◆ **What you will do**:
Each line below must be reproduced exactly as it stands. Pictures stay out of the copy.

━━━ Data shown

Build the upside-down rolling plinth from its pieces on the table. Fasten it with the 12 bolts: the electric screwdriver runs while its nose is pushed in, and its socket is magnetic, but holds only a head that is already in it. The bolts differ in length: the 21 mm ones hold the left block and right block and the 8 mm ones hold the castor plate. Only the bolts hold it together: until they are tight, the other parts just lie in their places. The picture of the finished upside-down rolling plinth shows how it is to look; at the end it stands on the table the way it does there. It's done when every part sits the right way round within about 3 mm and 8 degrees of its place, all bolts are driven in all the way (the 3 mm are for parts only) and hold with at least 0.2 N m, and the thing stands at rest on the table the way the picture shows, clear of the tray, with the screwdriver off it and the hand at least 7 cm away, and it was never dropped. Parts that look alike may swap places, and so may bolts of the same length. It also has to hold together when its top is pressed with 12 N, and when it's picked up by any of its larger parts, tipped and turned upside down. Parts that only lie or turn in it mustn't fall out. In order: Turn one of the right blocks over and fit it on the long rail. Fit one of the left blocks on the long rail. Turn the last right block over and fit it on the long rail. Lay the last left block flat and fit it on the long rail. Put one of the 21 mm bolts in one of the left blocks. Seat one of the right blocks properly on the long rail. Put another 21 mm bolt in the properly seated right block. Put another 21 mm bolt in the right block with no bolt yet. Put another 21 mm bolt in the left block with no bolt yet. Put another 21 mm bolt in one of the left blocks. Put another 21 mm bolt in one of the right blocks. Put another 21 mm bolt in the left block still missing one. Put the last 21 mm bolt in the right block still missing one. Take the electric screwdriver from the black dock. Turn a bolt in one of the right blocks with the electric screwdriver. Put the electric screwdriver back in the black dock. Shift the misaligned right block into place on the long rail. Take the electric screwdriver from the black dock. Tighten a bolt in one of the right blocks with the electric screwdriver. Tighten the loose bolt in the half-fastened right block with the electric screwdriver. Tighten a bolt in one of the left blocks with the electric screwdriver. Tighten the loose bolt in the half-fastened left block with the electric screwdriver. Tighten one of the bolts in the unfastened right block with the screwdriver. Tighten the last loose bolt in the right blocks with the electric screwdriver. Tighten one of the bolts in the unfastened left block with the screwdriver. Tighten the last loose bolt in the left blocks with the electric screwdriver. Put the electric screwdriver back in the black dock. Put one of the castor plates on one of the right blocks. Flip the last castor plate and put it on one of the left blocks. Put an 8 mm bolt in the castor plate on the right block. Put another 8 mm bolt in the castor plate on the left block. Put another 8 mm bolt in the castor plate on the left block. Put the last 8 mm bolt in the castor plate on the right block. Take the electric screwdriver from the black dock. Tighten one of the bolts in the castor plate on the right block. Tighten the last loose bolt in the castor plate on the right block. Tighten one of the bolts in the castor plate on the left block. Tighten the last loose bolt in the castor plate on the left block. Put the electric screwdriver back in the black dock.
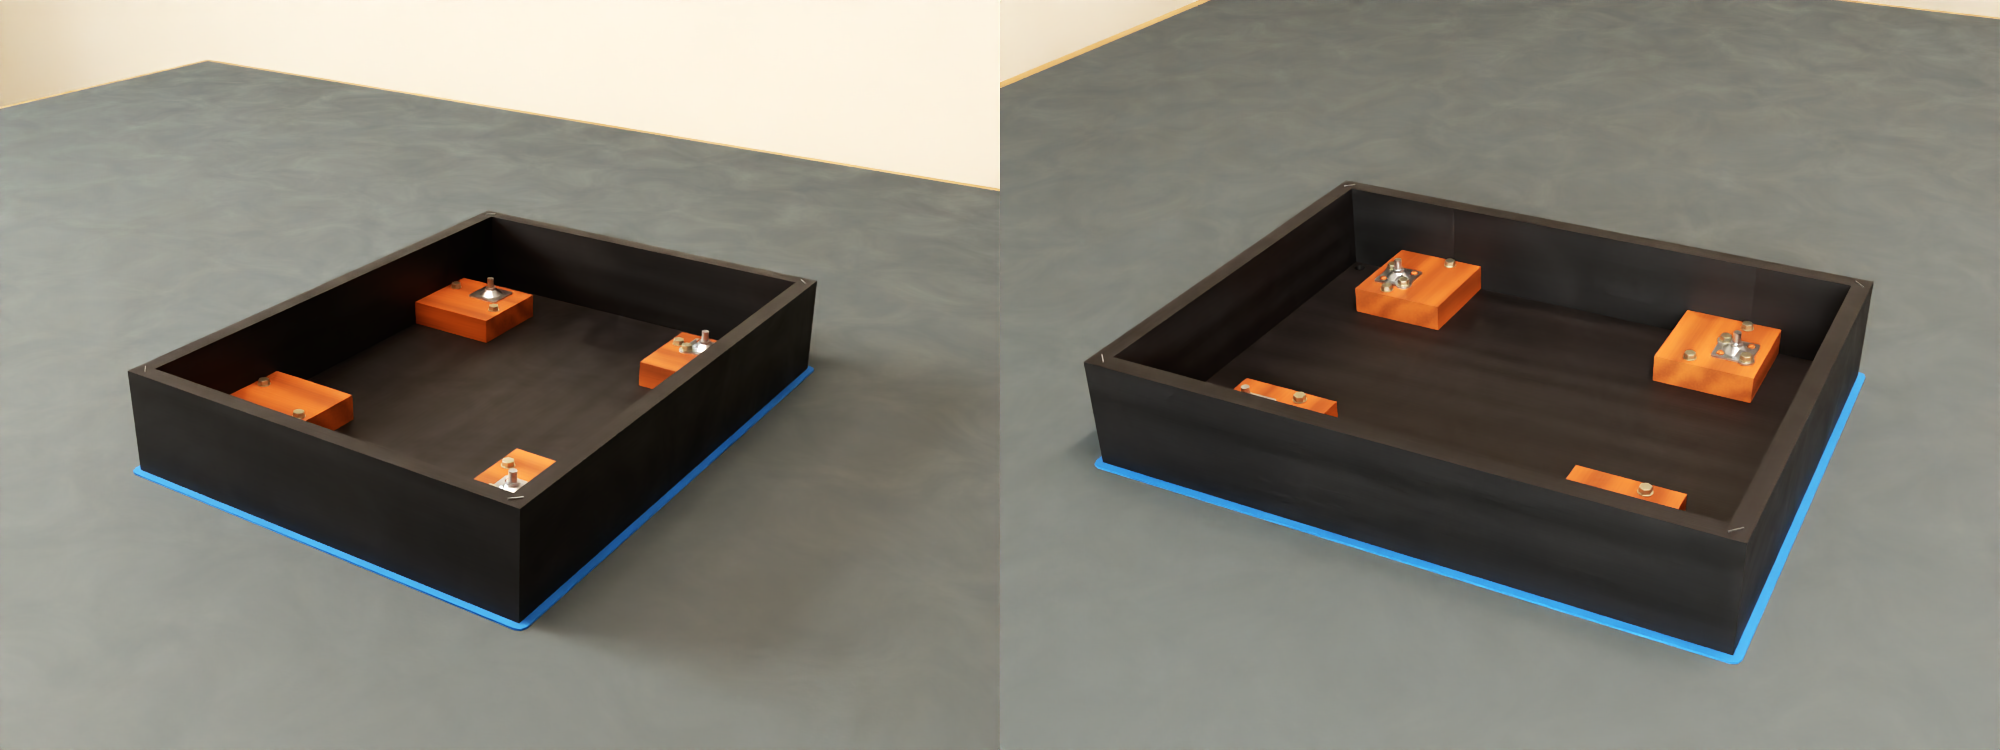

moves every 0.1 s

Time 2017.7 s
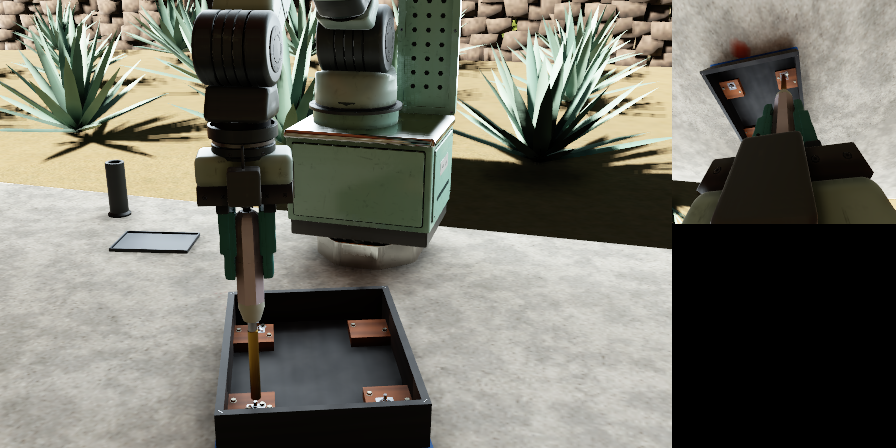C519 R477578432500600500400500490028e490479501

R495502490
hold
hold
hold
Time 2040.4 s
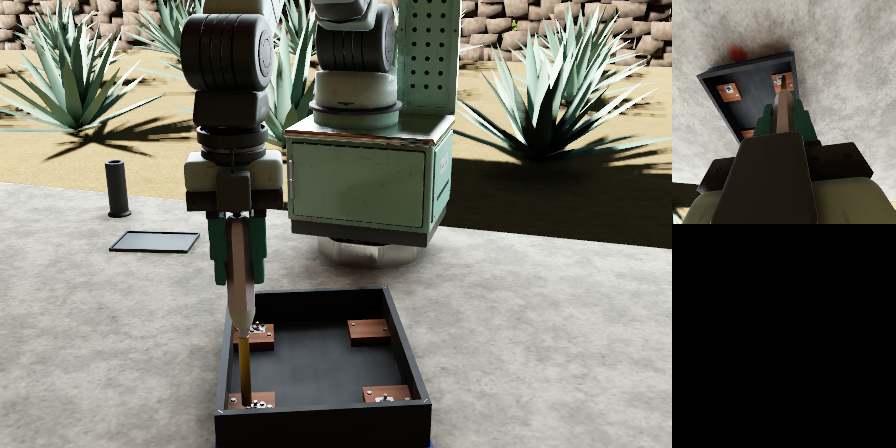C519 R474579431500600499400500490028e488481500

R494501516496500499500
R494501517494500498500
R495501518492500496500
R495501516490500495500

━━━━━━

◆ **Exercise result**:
Build the upside-down rolling plinth from its pieces on the table. Fasten it with the 12 bolts: the electric screwdriver runs while its nose is pushed in, and its socket is magnetic, but holds only a head that is already in it. The bolts differ in length: the 21 mm ones hold the left block and right block and the 8 mm ones hold the castor plate. Only the bolts hold it together: until they are tight, the other parts just lie in their places. The picture of the finished upside-down rolling plinth shows how it is to look; at the end it stands on the table the way it does there. It's done when every part sits the right way round within about 3 mm and 8 degrees of its place, all bolts are driven in all the way (the 3 mm are for parts only) and hold with at least 0.2 N m, and the thing stands at rest on the table the way the picture shows, clear of the tray, with the screwdriver off it and the hand at least 7 cm away, and it was never dropped. Parts that look alike may swap places, and so may bolts of the same length. It also has to hold together when its top is pressed with 12 N, and when it's picked up by any of its larger parts, tipped and turned upside down. Parts that only lie or turn in it mustn't fall out. In order: Turn one of the right blocks over and fit it on the long rail. Fit one of the left blocks on the long rail. Turn the last right block over and fit it on the long rail. Lay the last left block flat and fit it on the long rail. Put one of the 21 mm bolts in one of the left blocks. Seat one of the right blocks properly on the long rail. Put another 21 mm bolt in the properly seated right block. Put another 21 mm bolt in the right block with no bolt yet. Put another 21 mm bolt in the left block with no bolt yet. Put another 21 mm bolt in one of the left blocks. Put another 21 mm bolt in one of the right blocks. Put another 21 mm bolt in the left block still missing one. Put the last 21 mm bolt in the right block still missing one. Take the electric screwdriver from the black dock. Turn a bolt in one of the right blocks with the electric screwdriver. Put the electric screwdriver back in the black dock. Shift the misaligned right block into place on the long rail. Take the electric screwdriver from the black dock. Tighten a bolt in one of the right blocks with the electric screwdriver. Tighten the loose bolt in the half-fastened right block with the electric screwdriver. Tighten a bolt in one of the left blocks with the electric screwdriver. Tighten the loose bolt in the half-fastened left block with the electric screwdriver. Tighten one of the bolts in the unfastened right block with the screwdriver. Tighten the last loose bolt in the right blocks with the electric screwdriver. Tighten one of the bolts in the unfastened left block with the screwdriver. Tighten the last loose bolt in the left blocks with the electric screwdriver. Put the electric screwdriver back in the black dock. Put one of the castor plates on one of the right blocks. Flip the last castor plate and put it on one of the left blocks. Put an 8 mm bolt in the castor plate on the right block. Put another 8 mm bolt in the castor plate on the left block. Put another 8 mm bolt in the castor plate on the left block. Put the last 8 mm bolt in the castor plate on the right block. Take the electric screwdriver from the black dock. Tighten one of the bolts in the castor plate on the right block. Tighten the last loose bolt in the castor plate on the right block. Tighten one of the bolts in the castor plate on the left block. Tighten the last loose bolt in the castor plate on the left block. Put the electric screwdriver back in the black dock.

moves every 0.1 s

Time 2017.7 s
C519 R477578432500600500400500490028e490479501

R495502490
hold
hold
hold
Time 2040.4 s
C519 R474579431500600499400500490028e488481500

R494501516496500499500
R494501517494500498500
R495501518492500496500
R495501516490500495500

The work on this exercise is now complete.